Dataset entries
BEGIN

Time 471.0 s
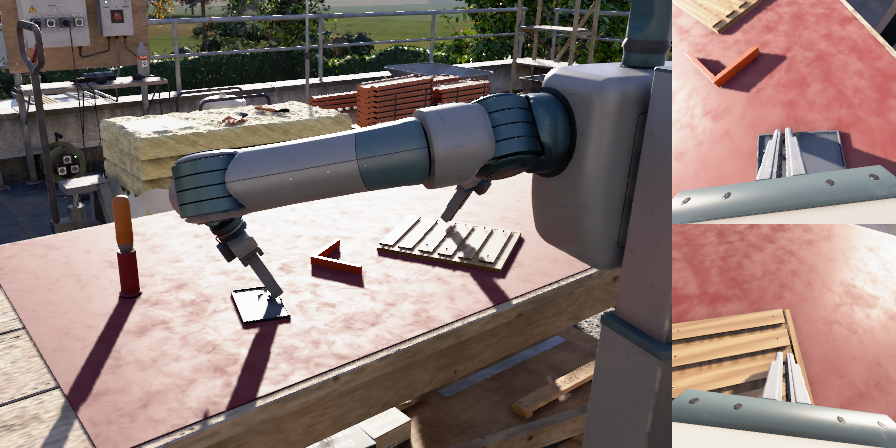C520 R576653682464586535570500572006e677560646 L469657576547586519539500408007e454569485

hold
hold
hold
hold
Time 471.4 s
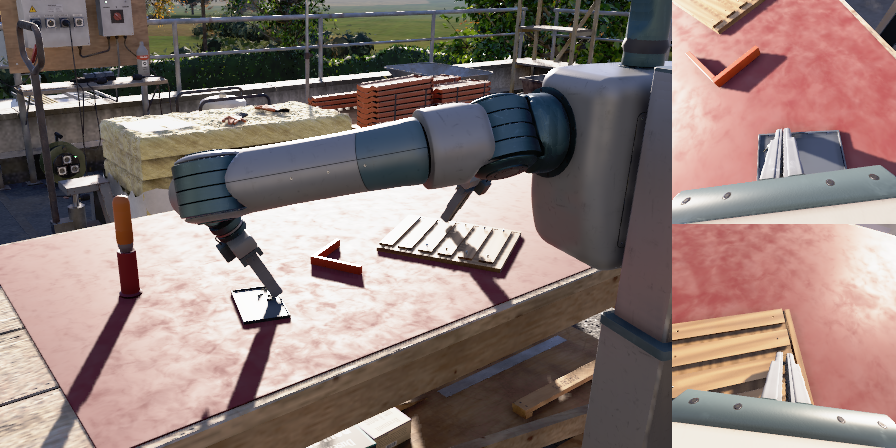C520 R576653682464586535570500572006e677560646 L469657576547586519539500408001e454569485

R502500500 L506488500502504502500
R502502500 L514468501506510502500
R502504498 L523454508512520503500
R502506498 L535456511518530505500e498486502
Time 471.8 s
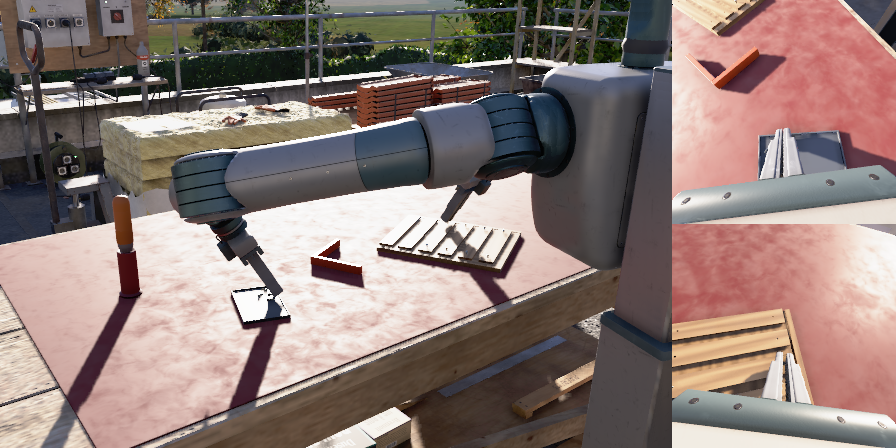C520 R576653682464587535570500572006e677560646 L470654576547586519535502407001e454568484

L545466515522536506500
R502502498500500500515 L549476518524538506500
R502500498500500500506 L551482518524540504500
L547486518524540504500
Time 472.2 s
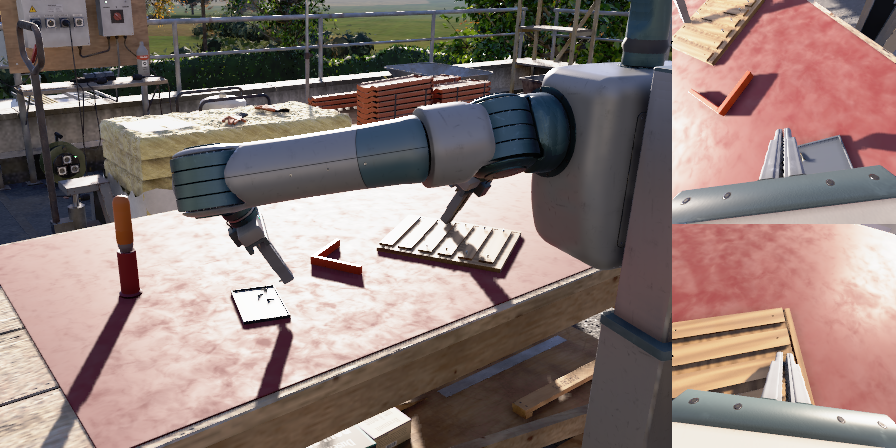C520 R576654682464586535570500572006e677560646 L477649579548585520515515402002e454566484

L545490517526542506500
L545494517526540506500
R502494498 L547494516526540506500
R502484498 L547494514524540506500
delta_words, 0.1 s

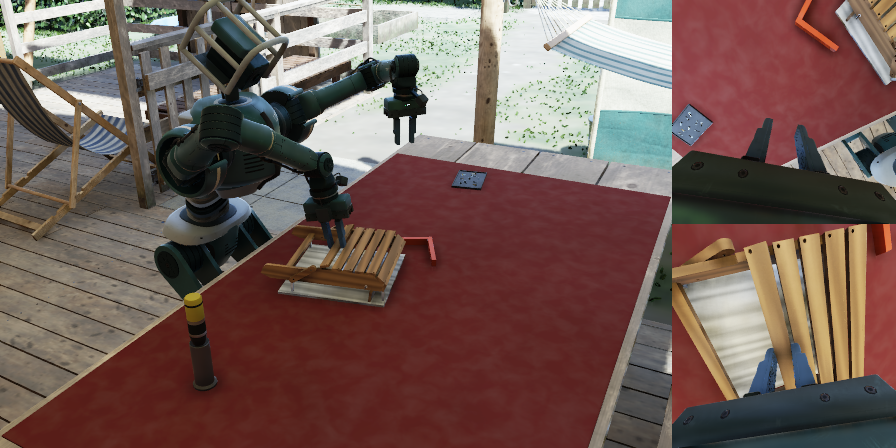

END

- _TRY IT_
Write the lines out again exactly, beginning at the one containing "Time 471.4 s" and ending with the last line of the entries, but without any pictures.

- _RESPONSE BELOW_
Time 471.4 s
C520 R576653682464586535570500572006e677560646 L469657576547586519539500408001e454569485

R502500500 L506488500502504502500
R502502500 L514468501506510502500
R502504498 L523454508512520503500
R502506498 L535456511518530505500e498486502
Time 471.8 s
C520 R576653682464587535570500572006e677560646 L470654576547586519535502407001e454568484

L545466515522536506500
R502502498500500500515 L549476518524538506500
R502500498500500500506 L551482518524540504500
L547486518524540504500
Time 472.2 s
C520 R576654682464586535570500572006e677560646 L477649579548585520515515402002e454566484

L545490517526542506500
L545494517526540506500
R502494498 L547494516526540506500
R502484498 L547494514524540506500
delta_words, 0.1 s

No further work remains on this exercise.